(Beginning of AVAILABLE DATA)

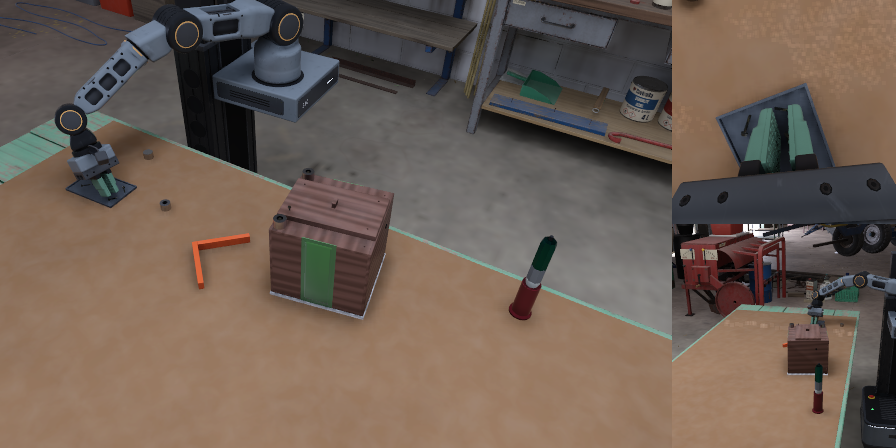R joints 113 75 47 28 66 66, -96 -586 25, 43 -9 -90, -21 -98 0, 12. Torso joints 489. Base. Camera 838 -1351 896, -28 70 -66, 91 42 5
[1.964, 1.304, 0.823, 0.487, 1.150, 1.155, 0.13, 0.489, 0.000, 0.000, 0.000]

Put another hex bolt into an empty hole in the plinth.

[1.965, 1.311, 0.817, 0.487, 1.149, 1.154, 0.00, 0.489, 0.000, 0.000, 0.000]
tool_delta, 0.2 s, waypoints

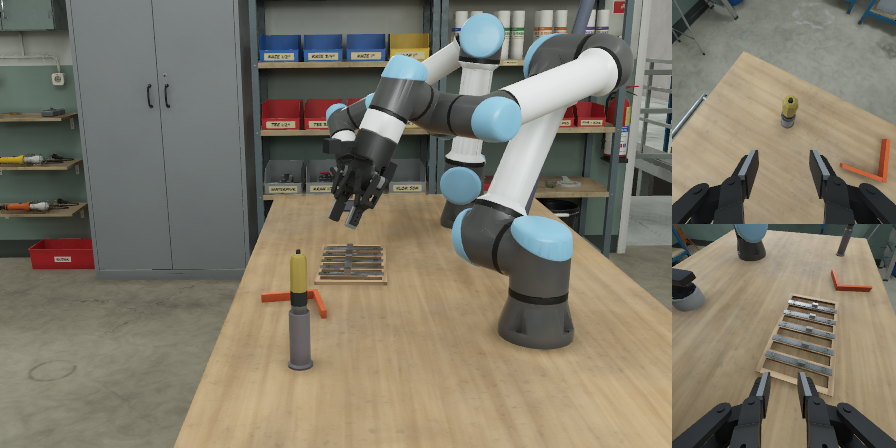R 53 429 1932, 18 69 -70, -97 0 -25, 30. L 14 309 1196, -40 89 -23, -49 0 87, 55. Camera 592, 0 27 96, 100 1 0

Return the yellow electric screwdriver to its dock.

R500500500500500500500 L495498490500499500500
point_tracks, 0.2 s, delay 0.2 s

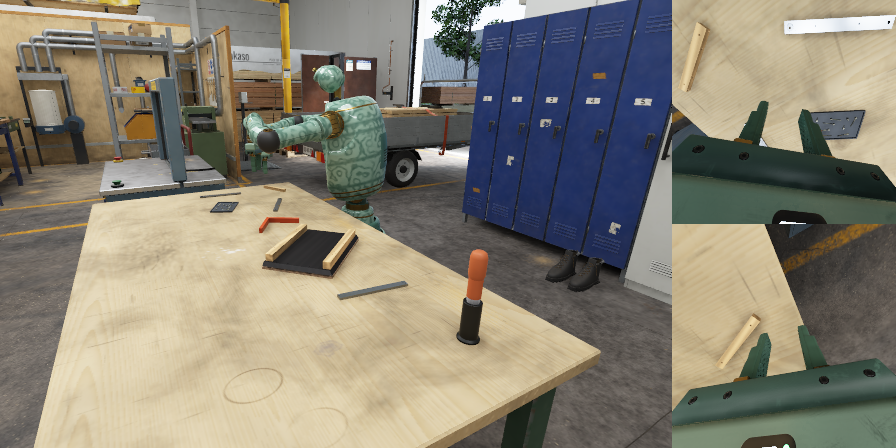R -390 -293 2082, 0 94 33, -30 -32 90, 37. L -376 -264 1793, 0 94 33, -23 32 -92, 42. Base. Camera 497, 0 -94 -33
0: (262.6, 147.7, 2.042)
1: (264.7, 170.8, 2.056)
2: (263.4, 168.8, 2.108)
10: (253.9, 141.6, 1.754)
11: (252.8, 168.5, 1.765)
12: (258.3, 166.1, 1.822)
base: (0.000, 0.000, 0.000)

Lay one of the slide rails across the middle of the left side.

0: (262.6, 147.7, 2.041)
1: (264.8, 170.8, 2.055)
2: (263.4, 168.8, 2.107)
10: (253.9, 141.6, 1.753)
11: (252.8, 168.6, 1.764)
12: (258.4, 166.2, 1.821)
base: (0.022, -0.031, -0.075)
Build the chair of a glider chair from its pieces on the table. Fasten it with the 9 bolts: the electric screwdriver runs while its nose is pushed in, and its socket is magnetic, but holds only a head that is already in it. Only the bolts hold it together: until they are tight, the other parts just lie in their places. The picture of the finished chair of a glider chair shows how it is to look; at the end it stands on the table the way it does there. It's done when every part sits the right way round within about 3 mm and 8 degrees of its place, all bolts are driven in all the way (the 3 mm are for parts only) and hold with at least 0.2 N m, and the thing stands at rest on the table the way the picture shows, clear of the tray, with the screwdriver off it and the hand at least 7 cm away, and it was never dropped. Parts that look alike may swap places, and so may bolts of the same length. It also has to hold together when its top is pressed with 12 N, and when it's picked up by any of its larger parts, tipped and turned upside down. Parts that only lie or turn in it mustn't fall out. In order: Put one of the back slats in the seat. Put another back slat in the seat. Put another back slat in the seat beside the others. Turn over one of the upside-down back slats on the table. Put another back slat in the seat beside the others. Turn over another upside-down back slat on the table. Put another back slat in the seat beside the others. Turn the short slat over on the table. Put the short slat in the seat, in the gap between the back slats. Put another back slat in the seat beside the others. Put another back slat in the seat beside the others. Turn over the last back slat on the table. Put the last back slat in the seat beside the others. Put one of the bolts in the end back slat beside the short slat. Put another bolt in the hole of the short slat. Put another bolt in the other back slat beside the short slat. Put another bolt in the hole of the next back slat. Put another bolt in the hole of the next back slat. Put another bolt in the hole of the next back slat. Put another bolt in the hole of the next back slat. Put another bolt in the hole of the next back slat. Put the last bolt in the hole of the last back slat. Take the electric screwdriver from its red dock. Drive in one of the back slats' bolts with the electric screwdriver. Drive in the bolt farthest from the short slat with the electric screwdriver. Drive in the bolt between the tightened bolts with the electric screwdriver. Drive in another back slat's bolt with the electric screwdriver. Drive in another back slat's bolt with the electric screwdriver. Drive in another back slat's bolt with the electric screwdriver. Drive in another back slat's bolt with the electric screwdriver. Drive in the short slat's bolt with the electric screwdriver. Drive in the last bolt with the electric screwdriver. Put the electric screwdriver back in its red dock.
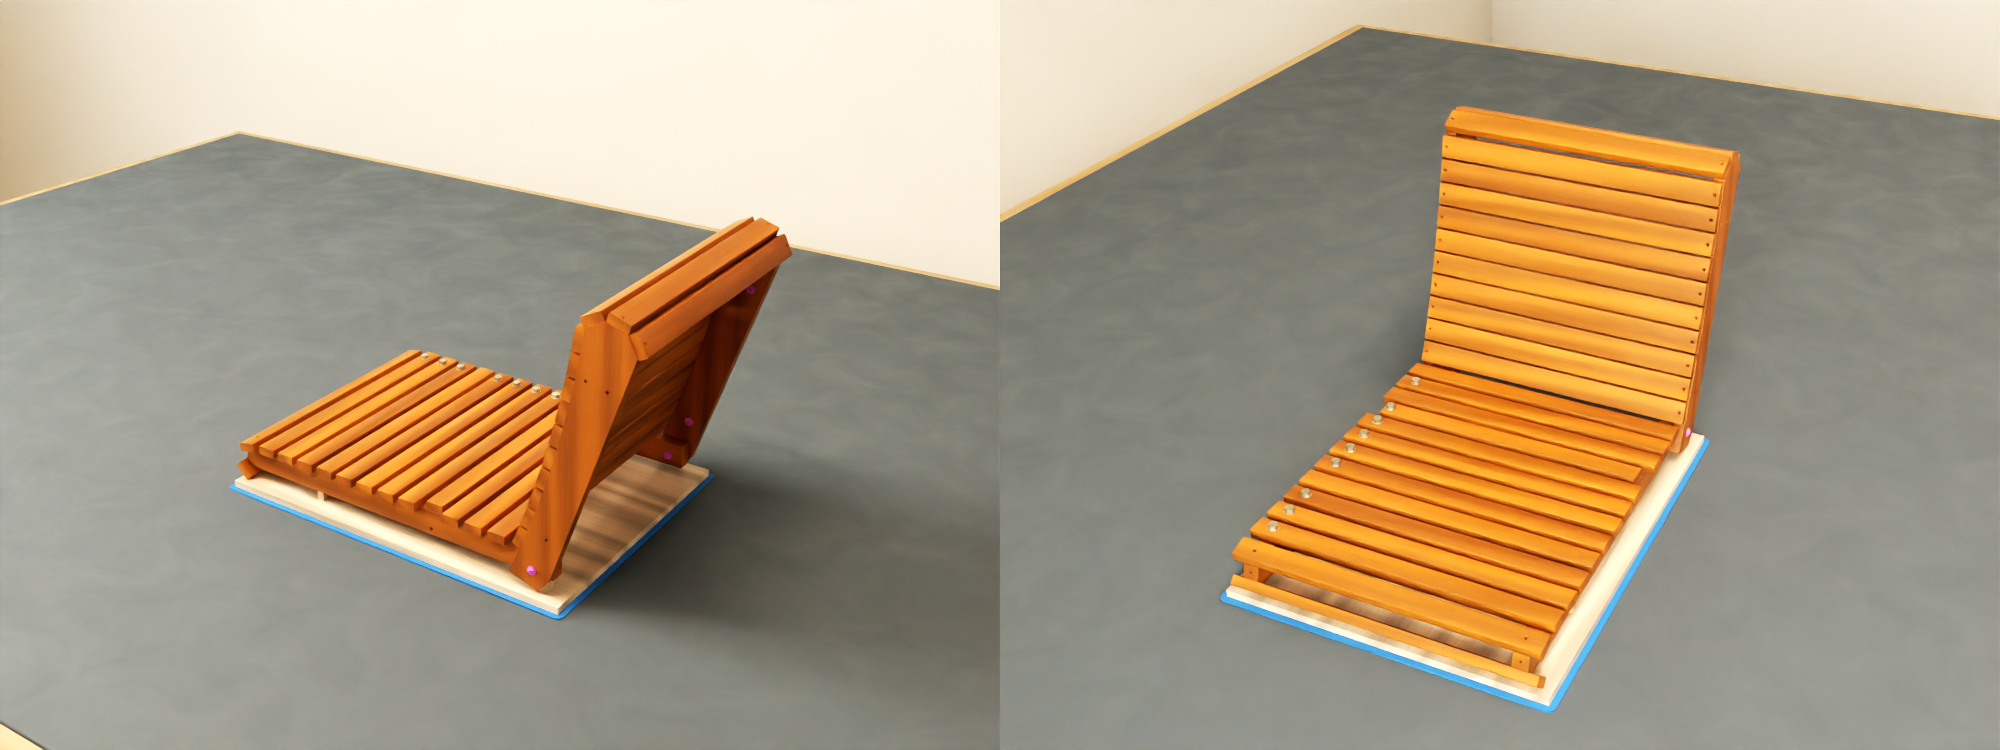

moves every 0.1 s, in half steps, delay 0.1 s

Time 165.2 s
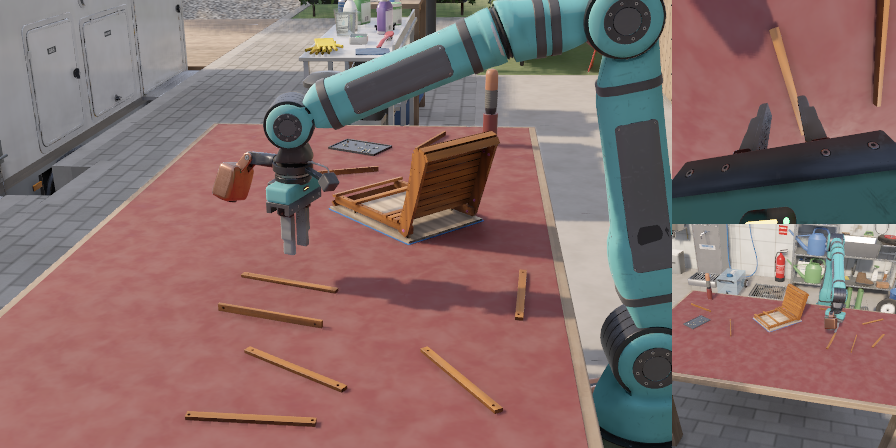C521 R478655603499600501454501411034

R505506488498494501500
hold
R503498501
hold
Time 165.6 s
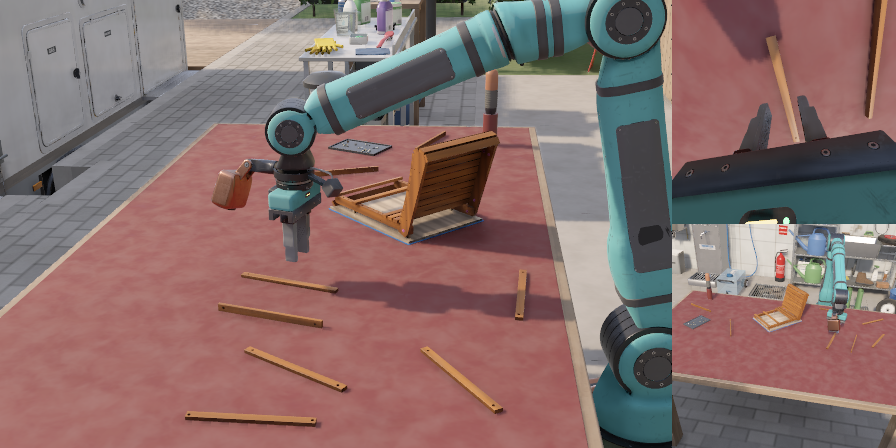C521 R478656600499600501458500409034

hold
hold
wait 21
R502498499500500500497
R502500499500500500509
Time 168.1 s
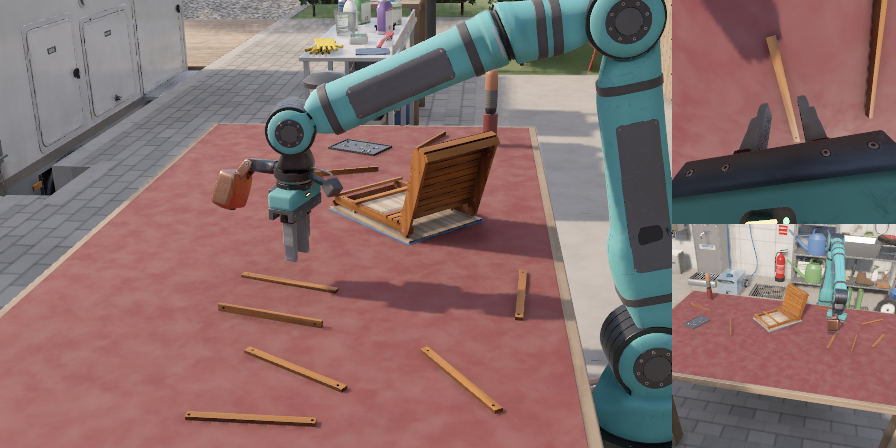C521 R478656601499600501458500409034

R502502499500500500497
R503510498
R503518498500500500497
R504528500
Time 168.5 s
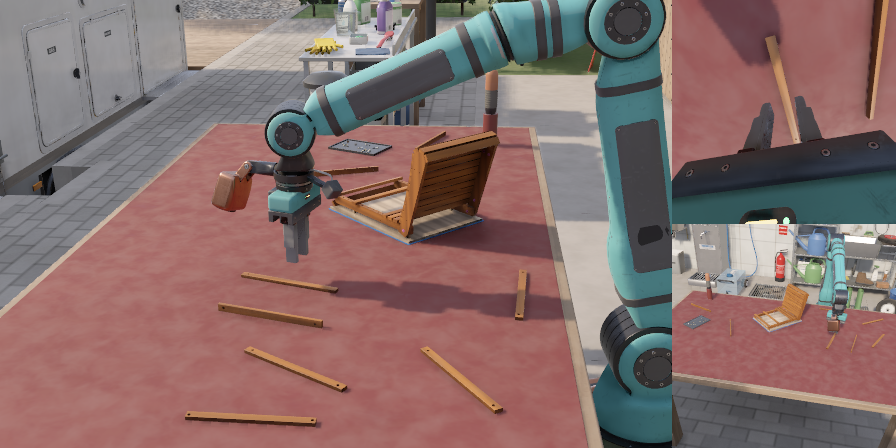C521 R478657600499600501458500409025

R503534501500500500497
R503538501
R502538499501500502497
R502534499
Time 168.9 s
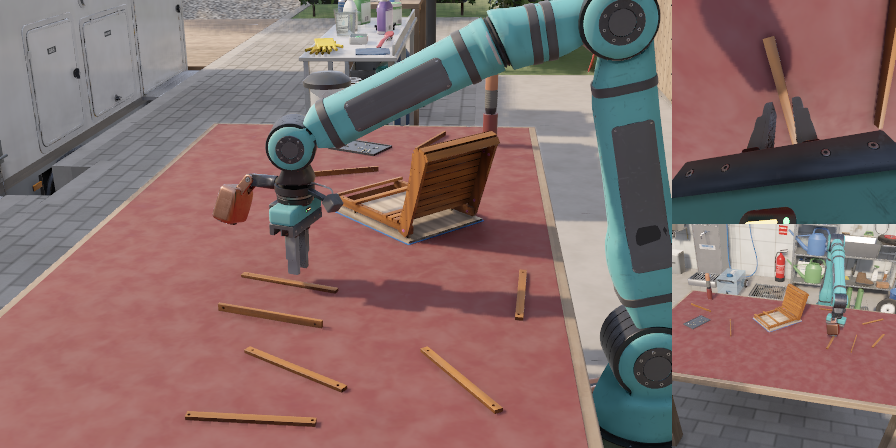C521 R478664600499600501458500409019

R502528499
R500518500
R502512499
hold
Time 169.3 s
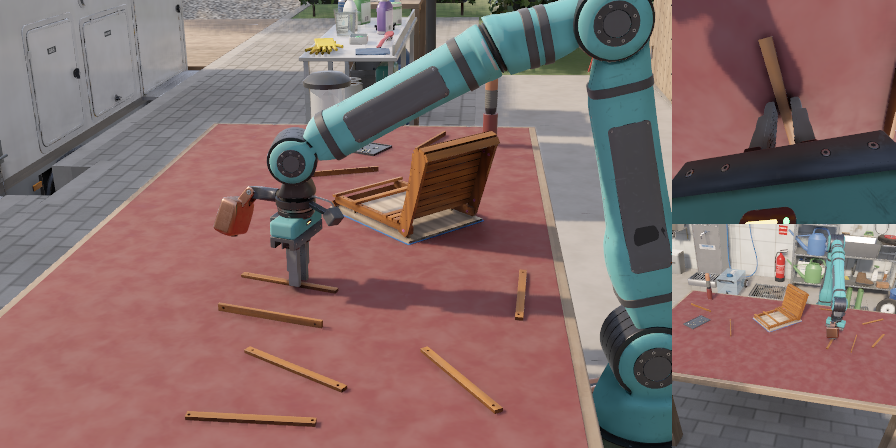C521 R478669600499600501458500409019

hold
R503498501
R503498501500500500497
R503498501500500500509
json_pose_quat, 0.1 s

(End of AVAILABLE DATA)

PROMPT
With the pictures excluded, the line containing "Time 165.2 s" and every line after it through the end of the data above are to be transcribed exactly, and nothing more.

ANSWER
Time 165.2 s
C521 R478655603499600501454501411034

R505506488498494501500
hold
R503498501
hold
Time 165.6 s
C521 R478656600499600501458500409034

hold
hold
wait 21
R502498499500500500497
R502500499500500500509
Time 168.1 s
C521 R478656601499600501458500409034

R502502499500500500497
R503510498
R503518498500500500497
R504528500
Time 168.5 s
C521 R478657600499600501458500409025

R503534501500500500497
R503538501
R502538499501500502497
R502534499
Time 168.9 s
C521 R478664600499600501458500409019

R502528499
R500518500
R502512499
hold
Time 169.3 s
C521 R478669600499600501458500409019

hold
R503498501
R503498501500500500497
R503498501500500500509
json_pose_quat, 0.1 s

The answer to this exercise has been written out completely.